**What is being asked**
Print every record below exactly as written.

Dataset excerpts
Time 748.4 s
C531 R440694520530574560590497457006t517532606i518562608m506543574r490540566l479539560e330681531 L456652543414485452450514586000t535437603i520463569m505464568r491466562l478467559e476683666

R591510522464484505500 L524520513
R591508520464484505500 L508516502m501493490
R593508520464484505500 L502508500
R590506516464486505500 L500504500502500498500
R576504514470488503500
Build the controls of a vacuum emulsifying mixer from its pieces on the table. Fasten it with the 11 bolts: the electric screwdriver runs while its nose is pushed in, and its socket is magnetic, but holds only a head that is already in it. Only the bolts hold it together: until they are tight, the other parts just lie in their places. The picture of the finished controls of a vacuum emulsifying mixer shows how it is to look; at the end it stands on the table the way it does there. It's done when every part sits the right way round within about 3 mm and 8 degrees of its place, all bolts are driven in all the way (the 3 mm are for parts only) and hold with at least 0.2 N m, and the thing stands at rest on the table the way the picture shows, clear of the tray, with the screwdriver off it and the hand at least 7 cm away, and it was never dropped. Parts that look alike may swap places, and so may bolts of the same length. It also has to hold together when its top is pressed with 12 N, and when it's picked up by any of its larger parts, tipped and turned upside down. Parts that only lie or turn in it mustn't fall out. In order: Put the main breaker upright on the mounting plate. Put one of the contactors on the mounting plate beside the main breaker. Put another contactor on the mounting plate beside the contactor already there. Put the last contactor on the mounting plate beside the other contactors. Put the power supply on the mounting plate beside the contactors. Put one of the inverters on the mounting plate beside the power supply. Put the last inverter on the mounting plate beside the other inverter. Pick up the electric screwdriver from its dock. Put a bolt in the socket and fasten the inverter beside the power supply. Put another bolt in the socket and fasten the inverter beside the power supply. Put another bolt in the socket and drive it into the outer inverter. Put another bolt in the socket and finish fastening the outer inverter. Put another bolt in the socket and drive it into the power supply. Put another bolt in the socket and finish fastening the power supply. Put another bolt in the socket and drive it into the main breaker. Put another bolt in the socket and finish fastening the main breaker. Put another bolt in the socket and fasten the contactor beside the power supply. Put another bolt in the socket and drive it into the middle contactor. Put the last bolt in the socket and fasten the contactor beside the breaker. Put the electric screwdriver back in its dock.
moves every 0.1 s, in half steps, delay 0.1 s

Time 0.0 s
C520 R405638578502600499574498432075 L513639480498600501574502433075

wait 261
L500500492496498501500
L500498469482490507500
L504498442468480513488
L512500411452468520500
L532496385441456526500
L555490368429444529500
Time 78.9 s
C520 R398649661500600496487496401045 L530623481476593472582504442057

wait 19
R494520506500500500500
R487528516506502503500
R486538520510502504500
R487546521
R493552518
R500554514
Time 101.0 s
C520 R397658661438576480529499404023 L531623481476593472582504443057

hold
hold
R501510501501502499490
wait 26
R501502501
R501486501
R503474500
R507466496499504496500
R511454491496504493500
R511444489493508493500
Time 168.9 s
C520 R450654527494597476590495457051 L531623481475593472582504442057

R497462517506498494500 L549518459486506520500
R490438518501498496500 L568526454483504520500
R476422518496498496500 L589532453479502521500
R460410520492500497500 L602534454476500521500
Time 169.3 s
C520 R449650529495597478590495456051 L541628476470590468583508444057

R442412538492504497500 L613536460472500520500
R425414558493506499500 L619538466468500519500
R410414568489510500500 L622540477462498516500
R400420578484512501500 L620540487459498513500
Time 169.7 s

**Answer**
Time 748.4 s
C531 R440694520530574560590497457006t517532606i518562608m506543574r490540566l479539560e330681531 L456652543414485452450514586000t535437603i520463569m505464568r491466562l478467559e476683666

R591510522464484505500 L524520513
R591508520464484505500 L508516502m501493490
R593508520464484505500 L502508500
R590506516464486505500 L500504500502500498500
R576504514470488503500
Build the controls of a vacuum emulsifying mixer from its pieces on the table. Fasten it with the 11 bolts: the electric screwdriver runs while its nose is pushed in, and its socket is magnetic, but holds only a head that is already in it. Only the bolts hold it together: until they are tight, the other parts just lie in their places. The picture of the finished controls of a vacuum emulsifying mixer shows how it is to look; at the end it stands on the table the way it does there. It's done when every part sits the right way round within about 3 mm and 8 degrees of its place, all bolts are driven in all the way (the 3 mm are for parts only) and hold with at least 0.2 N m, and the thing stands at rest on the table the way the picture shows, clear of the tray, with the screwdriver off it and the hand at least 7 cm away, and it was never dropped. Parts that look alike may swap places, and so may bolts of the same length. It also has to hold together when its top is pressed with 12 N, and when it's picked up by any of its larger parts, tipped and turned upside down. Parts that only lie or turn in it mustn't fall out. In order: Put the main breaker upright on the mounting plate. Put one of the contactors on the mounting plate beside the main breaker. Put another contactor on the mounting plate beside the contactor already there. Put the last contactor on the mounting plate beside the other contactors. Put the power supply on the mounting plate beside the contactors. Put one of the inverters on the mounting plate beside the power supply. Put the last inverter on the mounting plate beside the other inverter. Pick up the electric screwdriver from its dock. Put a bolt in the socket and fasten the inverter beside the power supply. Put another bolt in the socket and fasten the inverter beside the power supply. Put another bolt in the socket and drive it into the outer inverter. Put another bolt in the socket and finish fastening the outer inverter. Put another bolt in the socket and drive it into the power supply. Put another bolt in the socket and finish fastening the power supply. Put another bolt in the socket and drive it into the main breaker. Put another bolt in the socket and finish fastening the main breaker. Put another bolt in the socket and fasten the contactor beside the power supply. Put another bolt in the socket and drive it into the middle contactor. Put the last bolt in the socket and fasten the contactor beside the breaker. Put the electric screwdriver back in its dock.
moves every 0.1 s, in half steps, delay 0.1 s

Time 0.0 s
C520 R405638578502600499574498432075 L513639480498600501574502433075

wait 261
L500500492496498501500
L500498469482490507500
L504498442468480513488
L512500411452468520500
L532496385441456526500
L555490368429444529500
Time 78.9 s
C520 R398649661500600496487496401045 L530623481476593472582504442057

wait 19
R494520506500500500500
R487528516506502503500
R486538520510502504500
R487546521
R493552518
R500554514
Time 101.0 s
C520 R397658661438576480529499404023 L531623481476593472582504443057

hold
hold
R501510501501502499490
wait 26
R501502501
R501486501
R503474500
R507466496499504496500
R511454491496504493500
R511444489493508493500
Time 168.9 s
C520 R450654527494597476590495457051 L531623481475593472582504442057

R497462517506498494500 L549518459486506520500
R490438518501498496500 L568526454483504520500
R476422518496498496500 L589532453479502521500
R460410520492500497500 L602534454476500521500
Time 169.3 s
C520 R449650529495597478590495456051 L541628476470590468583508444057

R442412538492504497500 L613536460472500520500
R425414558493506499500 L619538466468500519500
R410414568489510500500 L622540477462498516500
R400420578484512501500 L620540487459498513500
Time 169.7 s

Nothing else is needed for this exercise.